We present a novel approach for classifying star-forming galaxies using photometric images.
(full paper)
SDSS optical color composite images
By utilizing approximately 124,000 optical color composite images and spectroscopic data of nearby galaxies at 0.01 < z < 0.06 from the Sloan Digital Sky Survey, along with follow-up spectroscopic line measurements from the OSSY catalog, and leveraging the Vision Transformer machine-learning technique, we demonstrate that galaxy images in JPG format alone can be directly used to determine whether star-forming activity dominates the galaxy, bypassing traditional spectroscopic analyses such as emission-line diagnostic diagrams.

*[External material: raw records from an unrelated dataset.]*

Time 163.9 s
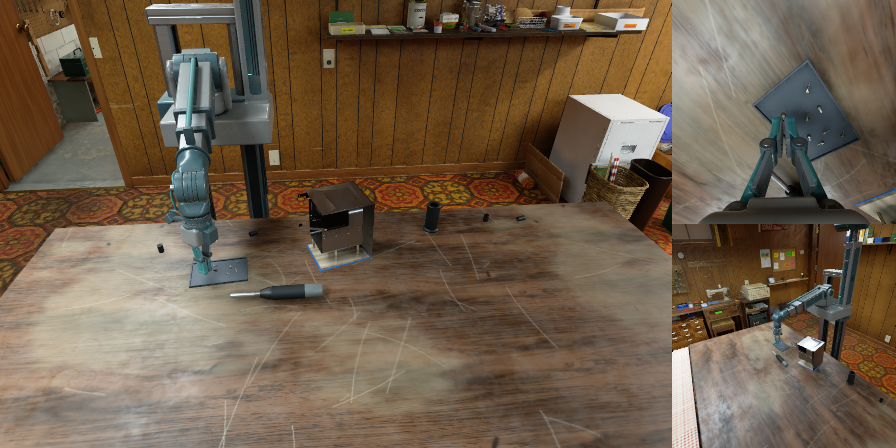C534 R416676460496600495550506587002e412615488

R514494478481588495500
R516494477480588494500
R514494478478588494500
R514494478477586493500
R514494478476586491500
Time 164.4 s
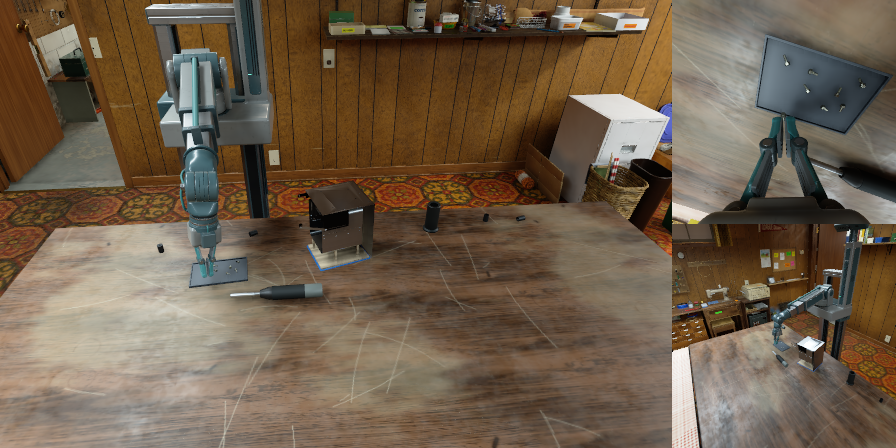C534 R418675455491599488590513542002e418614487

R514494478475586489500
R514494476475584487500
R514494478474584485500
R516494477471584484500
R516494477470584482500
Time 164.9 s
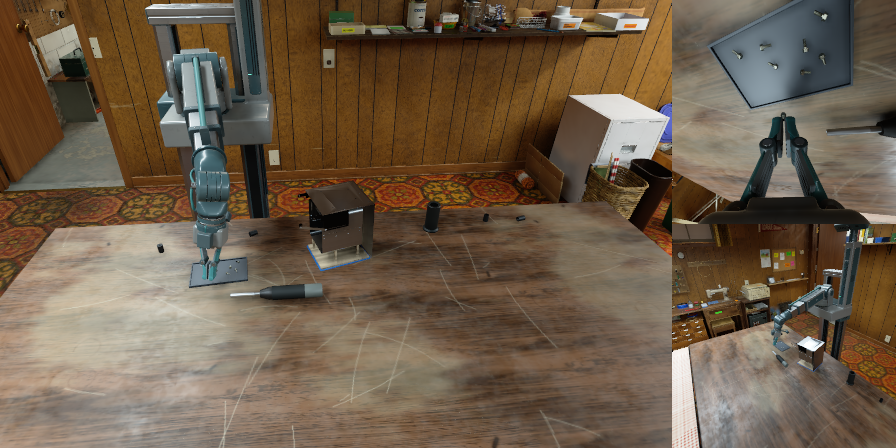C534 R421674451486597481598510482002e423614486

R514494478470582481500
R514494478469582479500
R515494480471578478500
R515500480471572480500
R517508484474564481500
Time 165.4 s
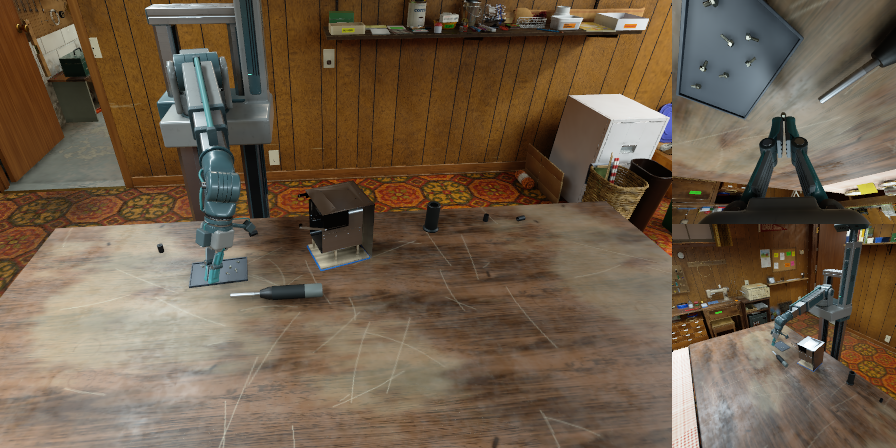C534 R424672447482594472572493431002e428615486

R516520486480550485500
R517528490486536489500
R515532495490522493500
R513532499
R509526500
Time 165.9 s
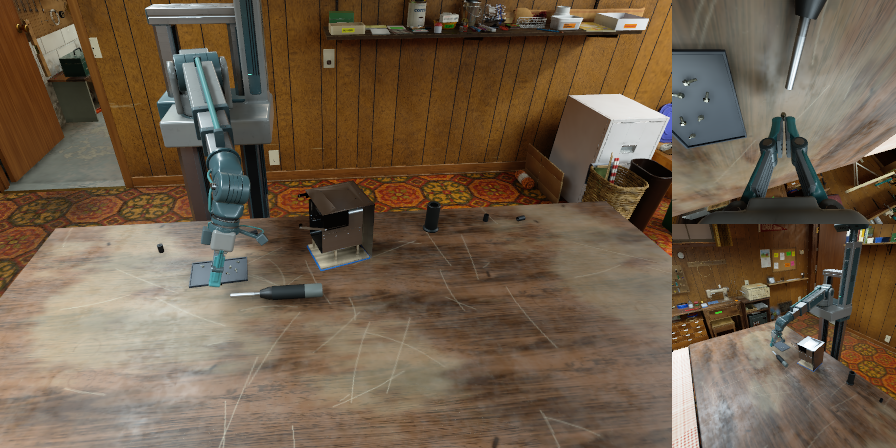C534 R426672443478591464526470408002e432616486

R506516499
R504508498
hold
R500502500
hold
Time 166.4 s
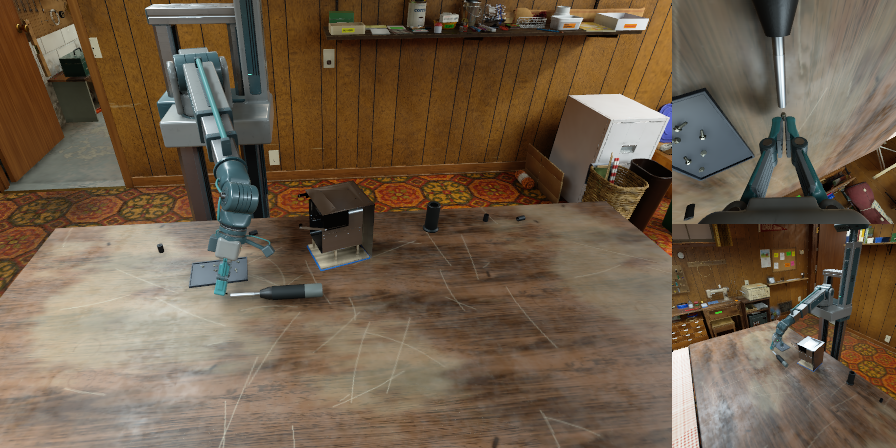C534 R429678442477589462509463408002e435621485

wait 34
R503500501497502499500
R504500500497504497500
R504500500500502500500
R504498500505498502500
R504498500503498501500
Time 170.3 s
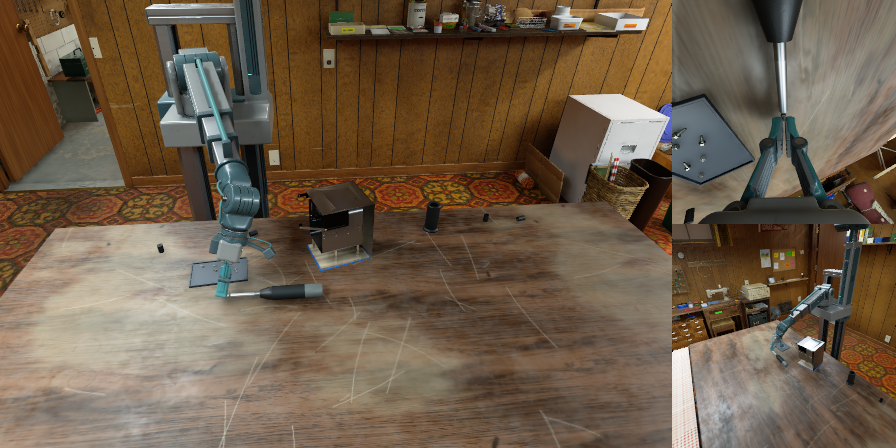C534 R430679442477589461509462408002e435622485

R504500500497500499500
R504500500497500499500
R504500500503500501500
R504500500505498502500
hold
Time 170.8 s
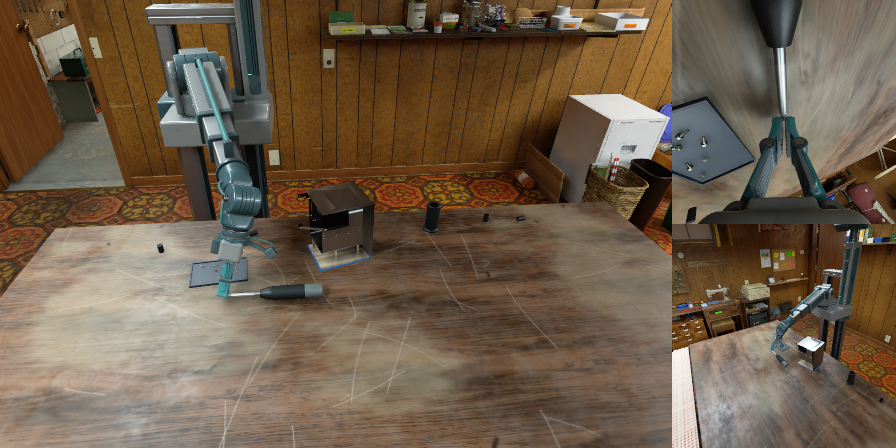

Vision Transformer Base Architecture
Our approach employs a Vision Transformer (ViT) architecture to analyze galaxy images for two distinct tasks: the classification of galaxies into star-forming and non-star-forming categories, and the prediction of emission line ratios.

ViT Architecture for galaxy classification and regression

Star-Formation Classification
For classifying galaxies into star-forming and non-star-forming categories, we implement a classification approach that operates on the 768-dimensional [CLS] token representation from the vision transformer. The classification mechanism consists of a linear transformation that projects this representation to two output logits, corresponding to the two classes. The model is trained using cross-entropy loss, and during inference, a softmax function transforms these logits into class probabilities, where the probability for the star-forming class indicates the model’s confidence in the galaxy being star-forming.

Emission-Line Ratios
The regression variant, designed to predict BPT diagnostic line ratios ([NII]λ6583/Hα and [OIII]λ5007/Hβ), maintains the same base model but is modified for continuous output values. The regression head processes the [CLS] token through an initial dimensionality reduction from 768 to 384 features, followed by GELU activation. A dropout layer (p = 0.1) is employed for regularization. The final linear layer outputs two values, corresponding to the two line ratios. This architecture maintains sufficient complexity to capture the relationship between visual features and spectroscopic properties while preventing overfitting through dimensional reduction and dropout regularization.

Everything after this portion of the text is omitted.